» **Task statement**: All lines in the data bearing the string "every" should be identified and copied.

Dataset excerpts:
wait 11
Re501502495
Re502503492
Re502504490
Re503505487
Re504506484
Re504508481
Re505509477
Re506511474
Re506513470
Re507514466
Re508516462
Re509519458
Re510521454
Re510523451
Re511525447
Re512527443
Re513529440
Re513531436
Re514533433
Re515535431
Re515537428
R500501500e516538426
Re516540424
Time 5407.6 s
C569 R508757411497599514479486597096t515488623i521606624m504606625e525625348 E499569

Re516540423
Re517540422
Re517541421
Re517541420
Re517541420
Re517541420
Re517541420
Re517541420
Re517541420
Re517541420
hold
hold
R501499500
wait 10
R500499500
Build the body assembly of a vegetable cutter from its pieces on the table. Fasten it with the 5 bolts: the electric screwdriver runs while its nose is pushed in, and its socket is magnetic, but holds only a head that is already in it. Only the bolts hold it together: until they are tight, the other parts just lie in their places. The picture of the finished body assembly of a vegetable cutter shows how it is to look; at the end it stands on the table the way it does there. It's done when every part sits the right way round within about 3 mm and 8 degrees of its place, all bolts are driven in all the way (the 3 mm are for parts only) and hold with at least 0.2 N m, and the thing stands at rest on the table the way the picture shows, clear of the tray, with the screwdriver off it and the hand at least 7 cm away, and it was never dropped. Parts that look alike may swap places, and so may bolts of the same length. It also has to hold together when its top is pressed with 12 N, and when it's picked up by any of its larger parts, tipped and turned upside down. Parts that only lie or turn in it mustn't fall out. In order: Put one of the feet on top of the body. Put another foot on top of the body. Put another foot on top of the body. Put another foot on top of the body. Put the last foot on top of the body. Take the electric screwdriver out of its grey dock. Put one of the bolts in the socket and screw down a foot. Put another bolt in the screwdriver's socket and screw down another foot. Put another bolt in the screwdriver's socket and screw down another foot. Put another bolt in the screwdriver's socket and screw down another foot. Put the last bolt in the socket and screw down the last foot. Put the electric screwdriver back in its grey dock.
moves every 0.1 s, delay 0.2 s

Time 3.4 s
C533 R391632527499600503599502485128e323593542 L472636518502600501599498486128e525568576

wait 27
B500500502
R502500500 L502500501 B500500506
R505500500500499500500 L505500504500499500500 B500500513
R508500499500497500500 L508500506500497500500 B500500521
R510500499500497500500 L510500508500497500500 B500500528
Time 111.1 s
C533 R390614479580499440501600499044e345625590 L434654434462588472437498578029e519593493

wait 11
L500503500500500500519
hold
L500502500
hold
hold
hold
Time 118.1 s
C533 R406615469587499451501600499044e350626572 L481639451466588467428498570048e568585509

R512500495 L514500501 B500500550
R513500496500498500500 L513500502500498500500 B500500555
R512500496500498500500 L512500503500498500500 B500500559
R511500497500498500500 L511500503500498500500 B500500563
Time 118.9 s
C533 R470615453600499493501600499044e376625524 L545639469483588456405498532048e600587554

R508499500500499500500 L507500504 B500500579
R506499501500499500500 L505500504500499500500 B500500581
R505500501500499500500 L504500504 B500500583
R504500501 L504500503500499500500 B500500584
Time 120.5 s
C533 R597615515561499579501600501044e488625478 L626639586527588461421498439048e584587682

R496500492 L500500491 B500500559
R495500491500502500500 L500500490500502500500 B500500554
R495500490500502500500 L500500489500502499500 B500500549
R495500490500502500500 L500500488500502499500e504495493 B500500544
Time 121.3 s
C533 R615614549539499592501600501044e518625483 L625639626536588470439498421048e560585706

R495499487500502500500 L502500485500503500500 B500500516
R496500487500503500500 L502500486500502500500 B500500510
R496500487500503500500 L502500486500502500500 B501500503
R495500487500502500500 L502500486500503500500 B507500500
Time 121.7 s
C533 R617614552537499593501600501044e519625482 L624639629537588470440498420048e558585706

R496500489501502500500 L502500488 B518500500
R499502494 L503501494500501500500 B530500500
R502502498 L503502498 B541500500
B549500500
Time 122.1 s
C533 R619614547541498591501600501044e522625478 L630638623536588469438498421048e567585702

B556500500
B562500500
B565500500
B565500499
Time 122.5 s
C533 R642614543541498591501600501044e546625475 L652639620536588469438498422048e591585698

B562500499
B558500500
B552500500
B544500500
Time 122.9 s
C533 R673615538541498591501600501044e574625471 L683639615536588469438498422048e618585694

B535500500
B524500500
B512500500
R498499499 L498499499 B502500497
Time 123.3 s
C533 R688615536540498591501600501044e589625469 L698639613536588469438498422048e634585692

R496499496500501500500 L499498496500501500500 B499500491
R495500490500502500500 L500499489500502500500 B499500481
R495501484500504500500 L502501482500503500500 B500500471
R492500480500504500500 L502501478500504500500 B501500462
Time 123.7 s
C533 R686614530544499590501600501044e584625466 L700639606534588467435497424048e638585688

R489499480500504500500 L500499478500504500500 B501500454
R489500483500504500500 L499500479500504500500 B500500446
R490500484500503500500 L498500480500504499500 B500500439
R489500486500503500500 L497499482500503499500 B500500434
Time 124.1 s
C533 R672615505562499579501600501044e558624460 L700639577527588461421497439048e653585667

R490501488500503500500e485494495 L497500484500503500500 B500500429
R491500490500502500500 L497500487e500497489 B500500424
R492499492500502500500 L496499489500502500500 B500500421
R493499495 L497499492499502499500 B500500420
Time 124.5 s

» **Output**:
Build the body assembly of a vegetable cutter from its pieces on the table. Fasten it with the 5 bolts: the electric screwdriver runs while its nose is pushed in, and its socket is magnetic, but holds only a head that is already in it. Only the bolts hold it together: until they are tight, the other parts just lie in their places. The picture of the finished body assembly of a vegetable cutter shows how it is to look; at the end it stands on the table the way it does there. It's done when every part sits the right way round within about 3 mm and 8 degrees of its place, all bolts are driven in all the way (the 3 mm are for parts only) and hold with at least 0.2 N m, and the thing stands at rest on the table the way the picture shows, clear of the tray, with the screwdriver off it and the hand at least 7 cm away, and it was never dropped. Parts that look alike may swap places, and so may bolts of the same length. It also has to hold together when its top is pressed with 12 N, and when it's picked up by any of its larger parts, tipped and turned upside down. Parts that only lie or turn in it mustn't fall out. In order: Put one of the feet on top of the body. Put another foot on top of the body. Put another foot on top of the body. Put another foot on top of the body. Put the last foot on top of the body. Take the electric screwdriver out of its grey dock. Put one of the bolts in the socket and screw down a foot. Put another bolt in the screwdriver's socket and screw down another foot. Put another bolt in the screwdriver's socket and screw down another foot. Put another bolt in the screwdriver's socket and screw down another foot. Put the last bolt in the socket and screw down the last foot. Put the electric screwdriver back in its grey dock.
moves every 0.1 s, delay 0.2 s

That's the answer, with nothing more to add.